The Thin Line of Judgment

Source: Damon Winter/The New York Times
Source: Damon Winter/The New York Times

Late last year I decided to see what it would be like to spend an entire year staying off of Facebook. The site had slowly become a place where I was developing an unhealthy disregard for people and their opinions. Instead of something fun or positive, I ended up casting negative judgments on friends and family for whatever it was they were posting.

I was fast turning into a living caricature of the proverbial “angry old man.”

I thought it best to spend time away from all of that, read more books and magazines, etc. Except for this blog, of course, I unplugged a wee bit. I closed my Facebook account and its remained that way for all of 2016.
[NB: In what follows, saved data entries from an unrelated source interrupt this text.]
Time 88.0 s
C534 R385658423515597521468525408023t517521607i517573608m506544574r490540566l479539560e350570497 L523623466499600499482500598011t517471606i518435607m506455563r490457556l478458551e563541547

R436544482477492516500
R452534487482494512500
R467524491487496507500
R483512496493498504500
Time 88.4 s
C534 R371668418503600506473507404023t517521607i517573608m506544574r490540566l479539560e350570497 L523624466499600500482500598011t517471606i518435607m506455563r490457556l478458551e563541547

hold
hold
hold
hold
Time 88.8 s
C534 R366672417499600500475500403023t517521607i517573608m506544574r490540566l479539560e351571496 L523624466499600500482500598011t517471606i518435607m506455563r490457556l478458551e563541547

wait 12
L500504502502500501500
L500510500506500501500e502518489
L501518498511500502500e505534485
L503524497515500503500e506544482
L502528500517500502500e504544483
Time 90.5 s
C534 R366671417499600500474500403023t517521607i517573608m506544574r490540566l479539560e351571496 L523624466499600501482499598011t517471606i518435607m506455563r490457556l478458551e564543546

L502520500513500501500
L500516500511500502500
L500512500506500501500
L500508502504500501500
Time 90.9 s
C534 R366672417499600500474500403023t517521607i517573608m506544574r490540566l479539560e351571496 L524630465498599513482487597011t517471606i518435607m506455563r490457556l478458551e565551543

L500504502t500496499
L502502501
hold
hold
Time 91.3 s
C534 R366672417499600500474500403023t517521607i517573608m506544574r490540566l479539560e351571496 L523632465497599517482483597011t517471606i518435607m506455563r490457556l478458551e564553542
Where I left a little wiggle room, however, was to keep my Twitter account open. Unlike Facebook, I use Twitter as a way to stay current with journalists and op-ed writers who I enjoy reading. I find it easier to go there to find their latest article or column rather than trying to remember the name of the newspaper, magazine, or web site on which they are published.

But now, though, I’ve come to question even that activity in recent days.
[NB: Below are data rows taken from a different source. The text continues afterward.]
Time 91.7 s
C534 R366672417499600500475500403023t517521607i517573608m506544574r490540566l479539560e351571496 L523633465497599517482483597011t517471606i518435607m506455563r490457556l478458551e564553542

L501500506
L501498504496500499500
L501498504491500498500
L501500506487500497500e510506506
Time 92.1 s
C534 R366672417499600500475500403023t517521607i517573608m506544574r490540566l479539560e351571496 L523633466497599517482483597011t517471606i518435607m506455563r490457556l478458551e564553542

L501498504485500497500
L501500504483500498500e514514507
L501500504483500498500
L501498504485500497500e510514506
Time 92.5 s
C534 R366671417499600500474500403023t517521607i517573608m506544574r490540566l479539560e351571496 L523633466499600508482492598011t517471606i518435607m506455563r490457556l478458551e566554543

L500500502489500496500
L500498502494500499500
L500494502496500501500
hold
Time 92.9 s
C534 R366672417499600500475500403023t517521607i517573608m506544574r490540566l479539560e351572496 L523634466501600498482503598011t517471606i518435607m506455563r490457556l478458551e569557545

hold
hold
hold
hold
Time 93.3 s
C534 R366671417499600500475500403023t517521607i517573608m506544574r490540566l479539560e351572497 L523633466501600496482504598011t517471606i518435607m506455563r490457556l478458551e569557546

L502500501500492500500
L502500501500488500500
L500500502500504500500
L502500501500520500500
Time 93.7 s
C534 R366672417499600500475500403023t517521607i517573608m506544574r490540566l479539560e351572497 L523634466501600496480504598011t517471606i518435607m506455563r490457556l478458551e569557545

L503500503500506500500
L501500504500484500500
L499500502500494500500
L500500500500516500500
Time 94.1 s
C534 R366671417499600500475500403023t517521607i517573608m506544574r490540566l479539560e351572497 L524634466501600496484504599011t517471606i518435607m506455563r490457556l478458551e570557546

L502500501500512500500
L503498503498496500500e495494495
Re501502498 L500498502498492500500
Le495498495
The revelation of Anthony Weiner’s sexting relapse, coupled with the news of his marital separation from Huma Abedin, opened up the floodgates for anyone with a social media account to scrawl out a 140 character invective about Mr. Weiner’s indiscretions. What I read before I finally closed the browser for good was incendiary enough to once again remind me that there are limits to my own tolerance for trolling.

I have no idea what’s wrong with Mr. Weiner. I assume that he has some kind of addiction to risky and prurient behavior. I also assume that in some measure he must have known that continuing with the very same practice that ruined his career in the first place would eventually be discovered again. The comments he made to a reporter prior to all of this being disclosed does make me wonder if he wasn’t telegraphing those very intentions.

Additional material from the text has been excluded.